エンディング後、アツキを探すルイと仲間の短い話


 山瀬ルイは微睡んでいた。
 本日の占い稼業はそこそこに締め切り、Y市のデパートで化粧品を買った帰りである。張りのある健康的な腿の上には、ショップのロゴが入った落ち着いたデザインの紙袋が鎮座していた。
 断続的に齎される微かな振動は、まるで揺り籠のようだ。深く沈み込む座席のシートに受け止められながら揺られていると、程よく疲労を溜め込んだ体は眠気を訴え始める。揺り籠に乗せられていた時の記憶など当然ルイには残っていないが、赤子が穏やかに眠る気持ちが少し分かる気がする。
 窓から差し込む夕日が、整った容貌を照らしていた。長く濃い睫の影が、滑らかな頬に落ちる。黒曜の双眸は、黄昏に染まった懐古の海を見つめていた。
 如月学園を卒業し、皆は各々の目標に向かって進み始めた。進学する者、就職する者。大きな転機を経て、これまで一つだった道は分岐し、誰一人として同じ進路を歩まなかった。寂しさがないと言えば嘘になるが、仲間の門出は喜ばしいことである。それに、如月学園にいた頃ほどではないが、皆で集まって話したりする機会はそれなりにあるので、交流は絶えず続いている。
 正直に言うと、少し焦りがある。皆は確固とした目標を持ち、邁進しているというのに、自分にはそれがない。それは如月学園にいた頃から抱えていた思いであり、その答えは具体的にはまだ見えていない。その不安を、たった一人にだけ打ち明けたことがある。その時の彼の言葉に、ほんの少しの光を見た。今はただ、その一筋の光明に向かって進んでいるだけなのだが、いつか自分も答えを見付けられるのだろうか。
 考えても詮無きことである。自分にできるのは、立ち止まらずに進むことだけだ。ルイはそう結論付けると、聞き慣れた駅名のアナウンスに席を立った。
 人々が行き交うホームを歩き、階段を通って反対側へ。カルト教団が起こした事件がきっかけではあるが、如月市はその風光明媚な景観と、著名人が何人も身を置いていることで世間の注目を受けるようになった。
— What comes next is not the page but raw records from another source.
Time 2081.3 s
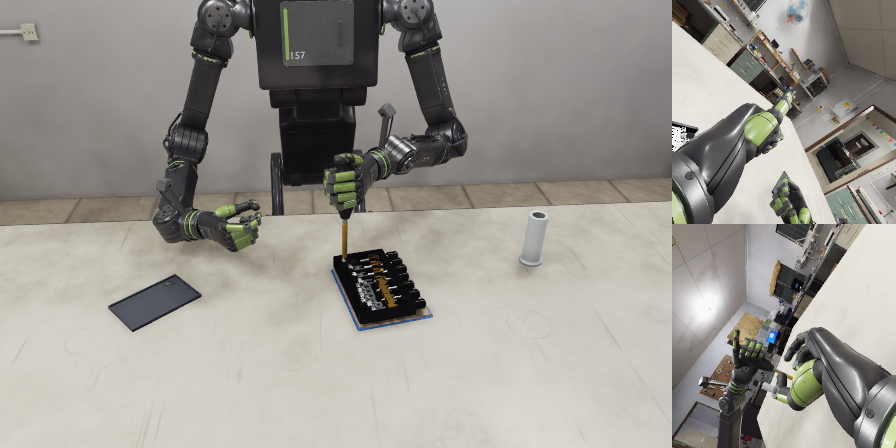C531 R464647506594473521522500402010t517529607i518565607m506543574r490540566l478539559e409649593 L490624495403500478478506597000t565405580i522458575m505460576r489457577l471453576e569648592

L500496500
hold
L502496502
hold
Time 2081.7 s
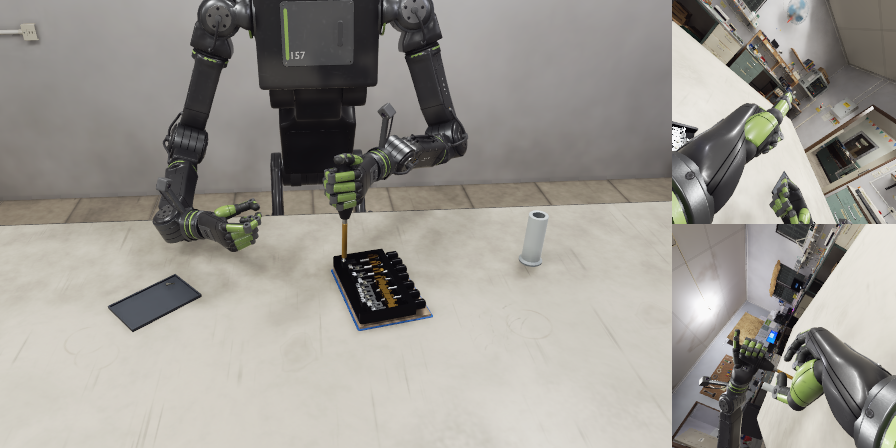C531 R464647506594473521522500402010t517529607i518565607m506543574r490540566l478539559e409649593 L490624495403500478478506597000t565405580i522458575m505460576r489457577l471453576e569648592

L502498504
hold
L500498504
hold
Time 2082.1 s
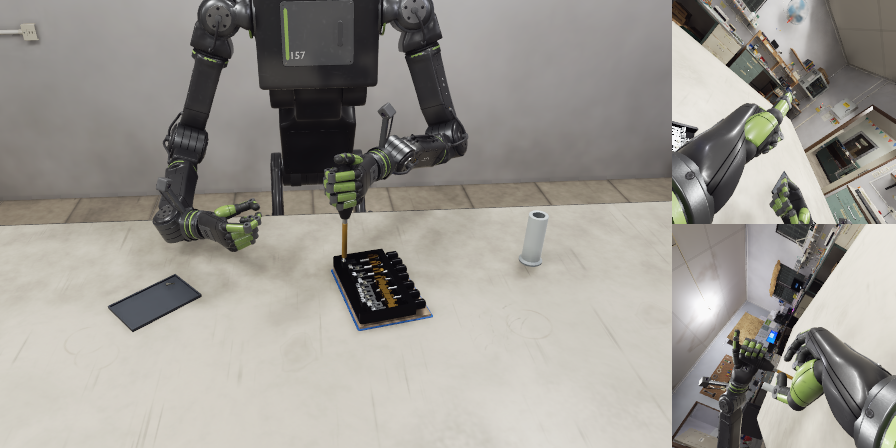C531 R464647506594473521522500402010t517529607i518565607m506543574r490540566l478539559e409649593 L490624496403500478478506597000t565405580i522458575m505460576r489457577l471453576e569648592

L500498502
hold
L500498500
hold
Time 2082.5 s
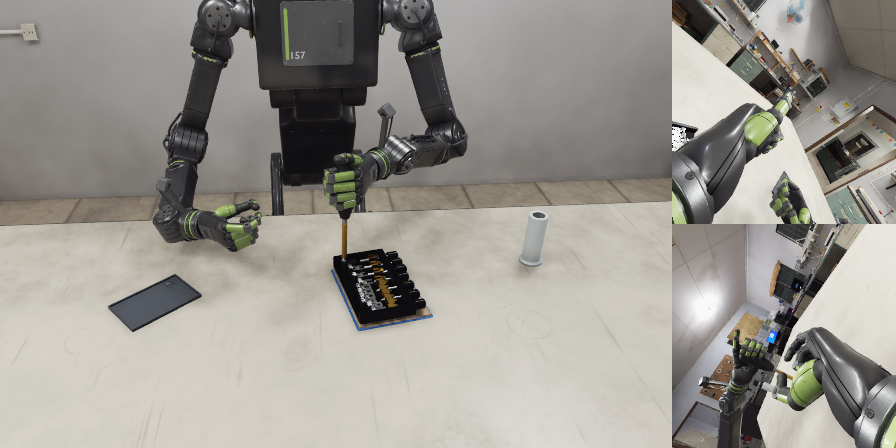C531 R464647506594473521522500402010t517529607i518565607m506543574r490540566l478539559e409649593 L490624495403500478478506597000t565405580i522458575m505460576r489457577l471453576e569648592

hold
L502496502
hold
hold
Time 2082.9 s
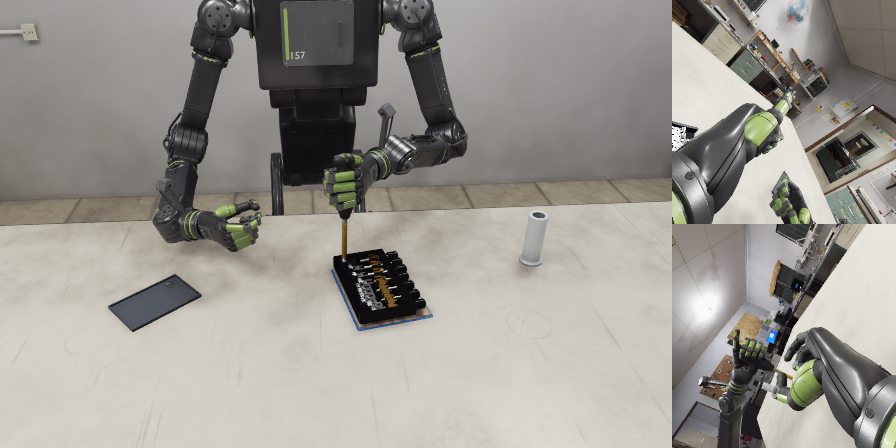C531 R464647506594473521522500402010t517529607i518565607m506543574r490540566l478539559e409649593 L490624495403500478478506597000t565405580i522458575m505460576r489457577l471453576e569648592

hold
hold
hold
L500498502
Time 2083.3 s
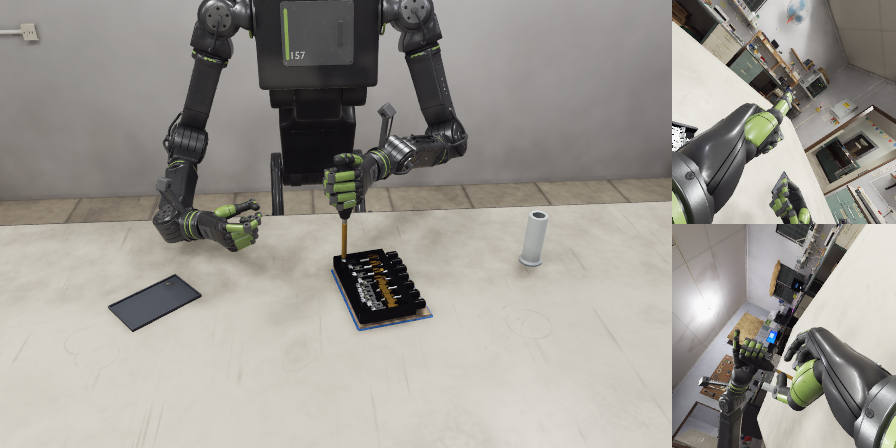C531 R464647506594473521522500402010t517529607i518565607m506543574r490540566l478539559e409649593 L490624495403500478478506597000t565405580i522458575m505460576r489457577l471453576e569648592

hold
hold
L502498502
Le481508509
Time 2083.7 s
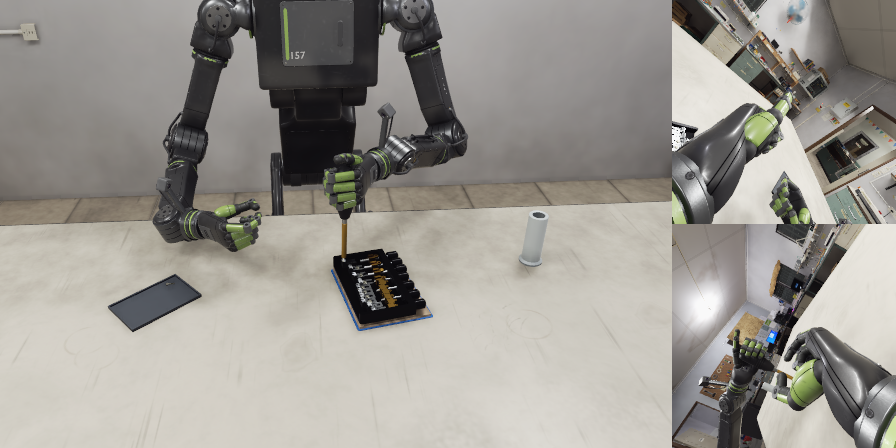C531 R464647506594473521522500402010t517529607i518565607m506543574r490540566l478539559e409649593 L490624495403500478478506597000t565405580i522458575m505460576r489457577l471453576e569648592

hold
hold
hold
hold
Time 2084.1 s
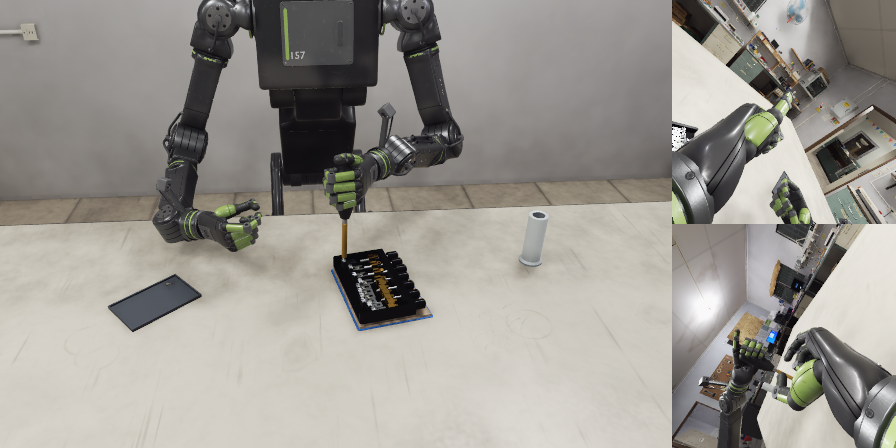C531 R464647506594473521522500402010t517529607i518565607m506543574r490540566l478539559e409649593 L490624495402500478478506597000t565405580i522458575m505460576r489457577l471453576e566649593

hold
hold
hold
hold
それほど顕著ではないが、街の人の数は以前よりも少し増えたように思う。改札を抜けて、帰途につこうとしたルイは、ふとそこに見覚えのある人物を見た。
 さらさらとした鈍色の髪。端正な顔立ち。心の全てを見透かすような、理知的な目。どこまでも深く、吸い込まれてしまいそうな夜色。それでも恐ろしさは感じさせない、美しい瞳。強い意志を灯した、優しい瞳。優しい人。気付けば傍にいて、気付かぬうちに消えた貴方。残された、抜けるように青く遠い空。私はお礼すら言えないまま。
「──西条君!!」
 咄嗟にその名前を呼び、振り返るも、行き過ぎる人の群れにその姿は見付からない。絶望にも似た衝撃が、ルイの胸を稲妻のように焦がしていった。その熱に促されるがまま、ルイは走る。
「西条君!」
 声は電車の到着を告げるベルに掻き消された。閉じた改札がルイを阻む。
「すみませんちょっと忘れ物したんです!」
 何事かとやって来た駅員に紙袋を押し付けて、ルイは改札を乗り越えた。人波の中にその姿を探すが、見付からない。ルイが走る間にも、人々はぞろぞろと電車へ吸い込まれていく。焦燥感が渦巻いて、瞳に涙の幕が張っていくのが分かる。
「西条君!!」
 叫ぶルイの目の前でドアが閉まり、電車はゆっくりと走り出していった。ホームに残された数人が、ひどく驚いた様子で奇異の目をルイに向けている。その中に求めた姿は、なかった。
 茜色に染まる景色が、まるで終末の炎のように思えた。声を掻き消していた喧騒は止み、今はすっかりと静まり返っている。呆然と佇むルイの元へ先程の駅員がやって来て、紙袋を手渡してきた。行為を咎められて素直に頭を下げ、改札を通らせてもらう。その間にも、ルイは自問を続けていた。
 自分が見たものは、白昼夢、もしくは他人の空似だったのではないかと。この街を去った彼が、再びやって来ることなどもうないと、一番よく知っているのは自分ではなかったのかと。考えるほどに、どんどん気持ちが重く沈んでいく。先程見た光景の衝撃が鮮烈であればあるほど、ルイの心に落ちる影もいっとう暗くなっていくのだ。あの日感じた様々な思いが、ルイの胸に去来する。まただ、また自分は、彼に会うことができないまま終わってしまった。
 目頭が熱くなる。悲しみや寂しさというよりも、その気持ちは悔しさだった。
「──ルイ!」
 駅前で立ち尽くしていたルイは、自分を呼ぶ声にのろのろと顔を上げた。野崎ミカが、こちらに向かって大きく手を振っている。よく見れば、他の面々も揃って必死に息を切らしながら走ってくるのが見える。一体何事だろうかと思っている間に、彼らはルイの元へとやって来て、荒い呼吸を繰り返しながら肩を大きく喘がせていた。一体どうしたのかと問う前に、彼らは勢い良く口を開いた。
「西条、見なかったか!?」
 滲む涙と共に、山瀬ルイの胸の奥に熱いものが迸る。私が見たものは、決して幻ではなかったのだと。